Ostéo? Chiro? Etiopathe? Comment choisir?

Cet article ne détaille pas les différentes techniques manuelles, mais tente de vous aider à vous orienter quand on vous conseille un traitement physique.

1er point: Certains ostéopathes sont médecins d’autres non. Il est aventureux de généraliser, mais les premiers sont meilleurs diagnosticiens, les seconds meilleurs thérapeutes. C’est une question de formation. Vous prenez un risque si vous consultez en premier un ostéopathe non médecin. C’est un bon choix si vous avez un blocage articulaire, mais qui a fait ce diagnostic? Vous? Un membre de votre entourage? Une revue santé? Ne vous attardez pas si le traitement n’entraîne pas les effets souhaités. Il faut toujours préciser ce que l’on traite, dans les termes les moins ésotériques et les plus reproductibles possibles.

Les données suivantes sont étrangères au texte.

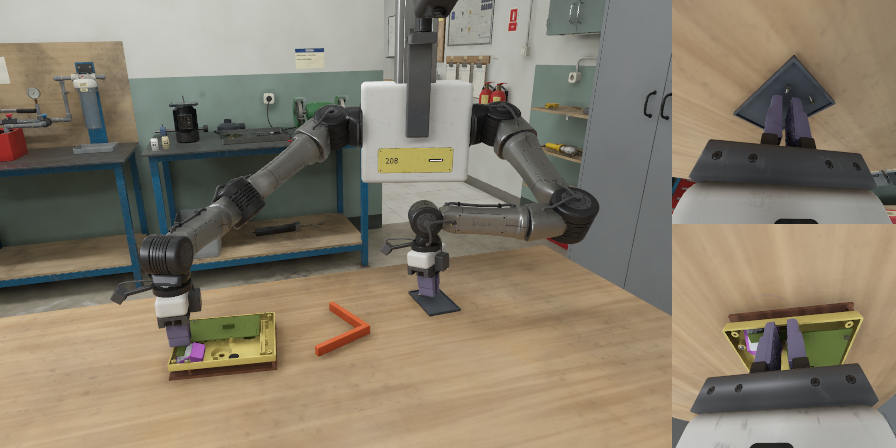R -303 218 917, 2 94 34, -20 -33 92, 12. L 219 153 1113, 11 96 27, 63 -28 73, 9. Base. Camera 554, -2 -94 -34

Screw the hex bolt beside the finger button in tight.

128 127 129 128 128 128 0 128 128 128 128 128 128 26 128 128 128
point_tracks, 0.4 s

2ème point: Toutes les techniques marchent, aucune constamment. Le traitement manuel est une relation bilatérale: la confiance que vous mettez dans le traitement, votre détente lors de sa réalisation, sont importants au même titre que l’habileté et l’expérience du thérapeute. Rien à voir avec la prise d’un médicament, certes pas totalement dénué de personnalité (vous pouvez le considérer comme une bombe pour votre estomac) mais qui ne vous entraînera pas dans une relation inoubliable.
3ème point: Comprenons comment ça marche: Il y a 2 modes d’action principaux des techniques manuelles:
1) La stimulation réflexe: la modification du fonctionnement articulaire est obtenue par la stimulation de capteurs nerveux, de la peau, des muscles et des tendons. Un bon relacher des structures entourant l’articulation est obtenu. Le mouvement est libéré.

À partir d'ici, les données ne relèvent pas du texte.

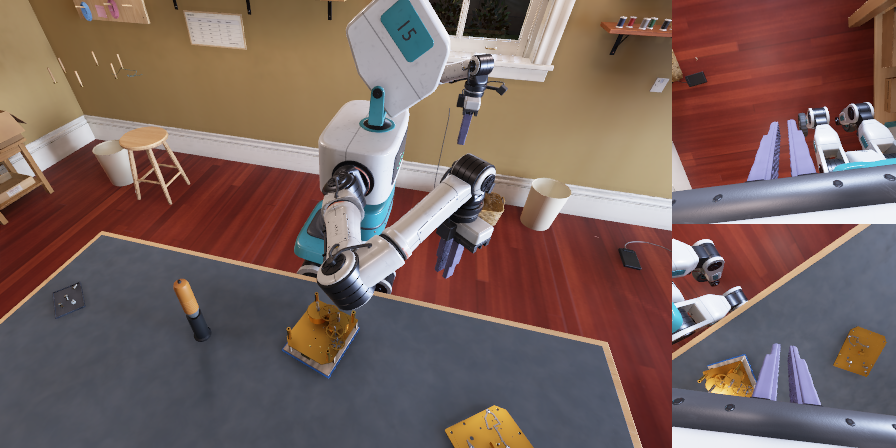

2) La mobilisation directe: soit sèche et rapide (le « thrust ») avec écartement brutal des surfaces articulaires traduit par un craquement (il n’y a pas d’air dans l’articulation et la dépression provoque ce bruit analogue à la décapsulation d’une canette), soit mobilisation douce et répétée. La mobilisation provoque également une stimulation réflexe des capteurs nerveux. Il y a une sorte de « remise à zéro » de la programmation locale du système nerveux.

De nombreuses techniques ont été mises au point utilisant ces modes d’action. Chaque thérapeute les adapte pour faire « sa sauce ». On est dans le domaine artistique. Aucun ne pratique son art de la même façon dix ans plus tard.
Et, de la même façon que les goûts artistiques sont loin d’être uniformes, aucun thérapeute ne plaît à tout le monde. Il faudra peut-être plusieurs tentatives pour que vous trouviez le vôtre. Surtout que le choix va s’élargir considérablement: on forme actuellement 3 fois plus d’ostéopathes que de médecins!
Votre tempérament guidera votre choix: si vous êtes nerveuse et facilement tendue, si les douleurs sont multiples et fréquentes, préférez les techniques sans manipulation (ostéopathie « douce », médecine énergétique, ostéopathie crânienne). Les séances sont plus longues mais ne heurteront pas votre sensibilité. Si vous ne faites que vous coincer occasionnellement le dos, voyez un « craqueur » qui résoudra le problème en quelques minutes.
Vous aurez vu un médecin pour confirmer le diagnostic de bénignité du trouble articulaire, si c’est la première fois que vous en souffrez. Vous n’êtes pas obligé d’avaler ses anti-inflammatoires. Souvent c’est malheureusement le seul traitement qu’il connaisse. Si vous avez la chance qu’il pratique la médecine manuelle, vous aurez diagnostic et traitement au même endroit.
L’expérience du thérapeute est importante. Mais le nombre d’années depuis lequel il est installé n’est pas un critère suffisant. Une bonne « main » s’exerce vite, une mauvaise reste malhabile après des années de pratique. La réputation locale d’un ostéopathe est le meilleur critère de choix. Ceux qui recoivent le plus d’échos sont les infirmières, pharmaciens, kinésithérapeutes classiques… et les médecins! Qui écoutent, même s’ils ont parfois des oeillères sur la médecine manuelle.